3.1. Weather Features
The following list provides the characteristics that may be derived from the database for the research efforts that have been suggested. The study team carefully considered various pertinent aspects to develop trustworthy data mining strategies for prediction. Evaporation, terrain characteristics, sea level height, relative humidity, specific humidity, pressure, temperature, sea surface temperature, sea level pressure, precipitable water, evaporation, geopotential height, cloud cover, wind speed, dew point, zonal wind, meridional wind, sunshine, and dew point temperature are the features that are taken into consideration.
Temperature: The atmosphere’s temperature indicates the temperature of the various layers of the Earth’s atmosphere. The factors determining the temperature are the amount of incoming solar radiation, precipitation, and altitude. The energy density component of the sun’s air temperature changed from day to day, month to month, season to season, and even latitude to latitude. The sun sends forth short waves of energy, which are absorbed by the Earth, which then emits long waves. The quantity of heat energy absorbed by the Earth and the amount it emits are evaluated against one another on a comparative scale.
Humidity: Humidity refers to water vapor in the air. The current temperature affects the relative humidity that is present. In some conditions, such as when the water evaporation rate is very high, the relative humidity will be treated as if it were the absolute value.
Wind flow: The movement of gases on a broad scale is called wind. Wind is the driving force behind air movement on Earth and is caused by differences in atmospheric pressure. When the pressure is measured, there is a movement of air from the high-pressure to the low-pressure level. Wind speed is affected by a variety of variables and causes, and it can be measured using several different scales. The pressure curve, jet streams, Rossby waves, and local weather are some examples of these. During periods of air and pressure disturbance across surfaces, wind speed and direction are connected and interdependent properties.
Water level: The depth of the water level in the atmospheric column is referred to as the water level. The complete water content of the atmospheric column condenses to become rain. The total amount of water vapour in the air is estimated as the cross-sectional area of a vertical column and measured at a range that is often expressed as the height of the water column (in millimetres or centimetres).
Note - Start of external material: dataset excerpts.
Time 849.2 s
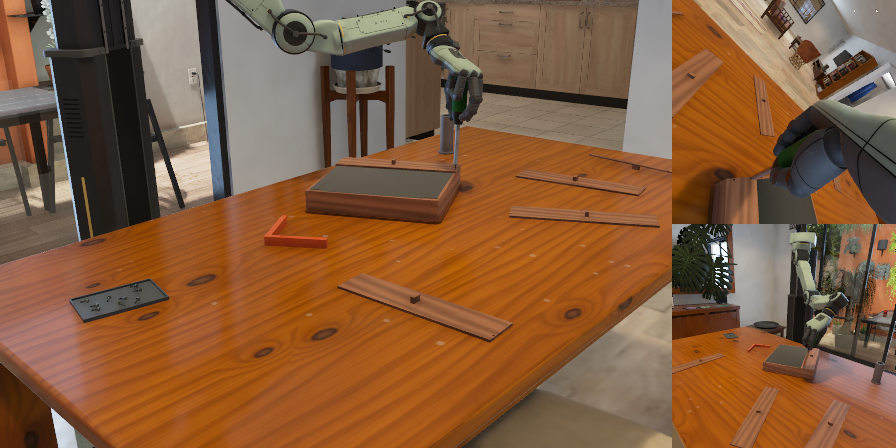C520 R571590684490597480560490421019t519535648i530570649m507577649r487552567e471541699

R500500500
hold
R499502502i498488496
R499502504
Solar radiation: This is a kind of atmospheric parameter that may be measured on a daily basis or on a yearly basis from a particular site within a region.
Evaporation: Evaporation is a process that takes place in the atmosphere and involves the transformation of water from its liquid state into a gas or vapour. The amount of water that is lost by evaporation from a pan is measured in inches of depth as the unit of measurement.
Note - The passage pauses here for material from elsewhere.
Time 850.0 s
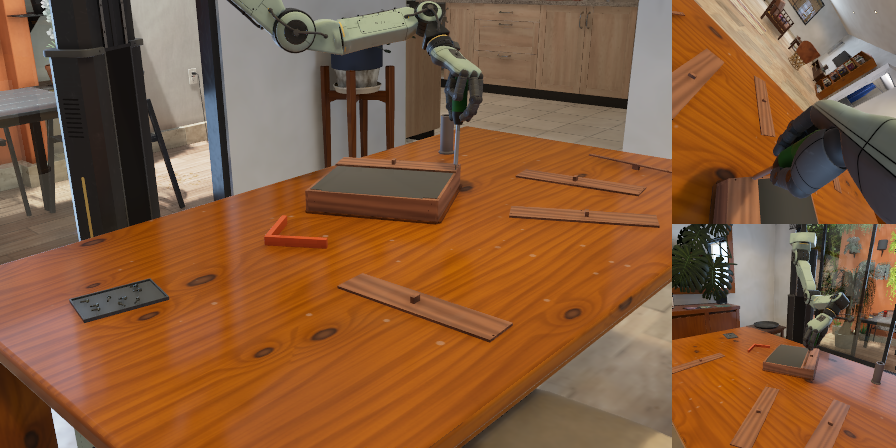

Dew point: This is the temperature at which water droplets begin to condense and create a dew. When the ambient temperature shifts in response to changes in pressure and humidity, the beginning of this process is initiated.
Sea surface temperature: The temperature of the sea surface is the water temperature that is most closely related to the surface of the ocean. The precise definition of the surface might change depending on the methodology used to measure it. The unit of measurement ranges from 1 millimetre (0.04 in) to 20 metres (70 ft) below the surface of the water.
Sea level pressure (SLP): The mean sea level pressure is an average of the atmospheric pressure measured at the mean sea level. The standard level of pressure is an atmospheric pressure that is often discussed in weather forecasts.
Relative humidity: Relative humidity is the ratio of the amount of water vapour in the air to the total mass of the air. The value of the measurement is given in terms of grammes of vapour per kilogramme of air.
Omega: The word omega refers to the vertical motion that occurs in the atmosphere. If the weather prediction chart indicates that there is a high value of omega or a strong omega field, this indicates that the omega value is associated with upward vertical motion (UVV) in the atmosphere. Severe episodes of heavy rain, thunderstorms, and other types of precipitation are measured based on the upward vertical motion.
Geo potential height: The geo potential height, also known as the geo potential altitude, is a vertical coordinate that is referenced to the mean sea level of the Earth. It is an adjustment to the geometric height, which is the altitude above the mean sea level, that takes into account how gravity varies with both latitude and altitude.
Zonal wind: This is component of a wind that blows along a certain latitude parallel.
Meridional wind: The meridional wind, sometimes known simply as wind, is a component that, in contrast to zonal wind, exists in addition to the local meridian. The horizontal coordinate system is established locally with the X-axis pointing eastward and the Y-axis pointing northward. Next, the meridional wind is described as positive if the wind is coming from the south, and it is characterised as negative if the wind is coming from the north.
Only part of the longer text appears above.